(guide-volumes)=
# Working with Volumes in OpenVCAD
```{include} _guide-sidebar-compiler-membership.md
```
This guide shows how to use sampled volumetric data inside OpenVCAD's Python workflow. The key idea is simple: a volume is not a separate kind of geometry. Instead, OpenVCAD loads the sampled data as a field, wraps that field in an attribute, and then attaches the attribute to ordinary OpenVCAD geometry.
If you have not already done so, work through [Getting Started](getting-started.md), [Functional grading](gradients.md), and the [Attribute modifier and resolver guide](attribute-resolver.md) first. This guide assumes you are already comfortable with basic nodes, attributes, attribute translation, and the render preview.
All scripts for this guide live under `examples/volumes/`. In the snippets below, assume the VDB file or `dicom/` folder sits next to the script, and run each script from that example directory.
## Mental Model
At the Python level, the workflow looks like this:
1. Load a sampled dataset from disk, usually a VDB file or a DICOM stack.
2. Wrap that dataset in an attribute such as `pv.FloatAttribute(...)`.
3. Attach the attribute to normal OpenVCAD geometry.

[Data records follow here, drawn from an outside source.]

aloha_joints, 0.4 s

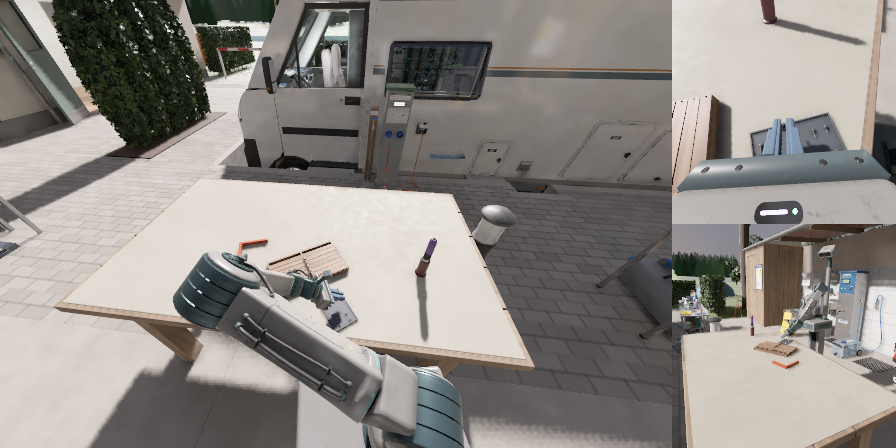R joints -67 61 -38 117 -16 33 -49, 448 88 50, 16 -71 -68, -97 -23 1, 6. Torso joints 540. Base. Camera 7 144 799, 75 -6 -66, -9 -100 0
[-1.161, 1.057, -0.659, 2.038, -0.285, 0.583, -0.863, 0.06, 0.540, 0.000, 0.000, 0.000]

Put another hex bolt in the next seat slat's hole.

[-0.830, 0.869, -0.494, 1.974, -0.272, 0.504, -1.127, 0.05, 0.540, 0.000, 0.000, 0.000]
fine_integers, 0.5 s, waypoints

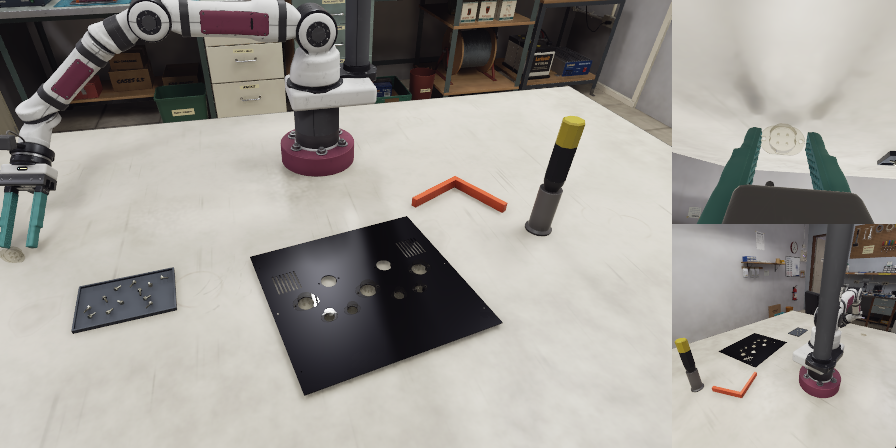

4. Visualize the sampled field directly in the renderer, or translate it into another attribute such as `COLOR_RGBA` for a downstream compiler.
That is the pattern you will see in all three lessons.
## Lesson 1: Load a Density Volume and Render It
This first lesson keeps the workflow as small as possible. We load a single `density` grid from a VDB file, wrap it as a `FloatAttribute`, attach it to a cube, and render the `DENSITY` field directly.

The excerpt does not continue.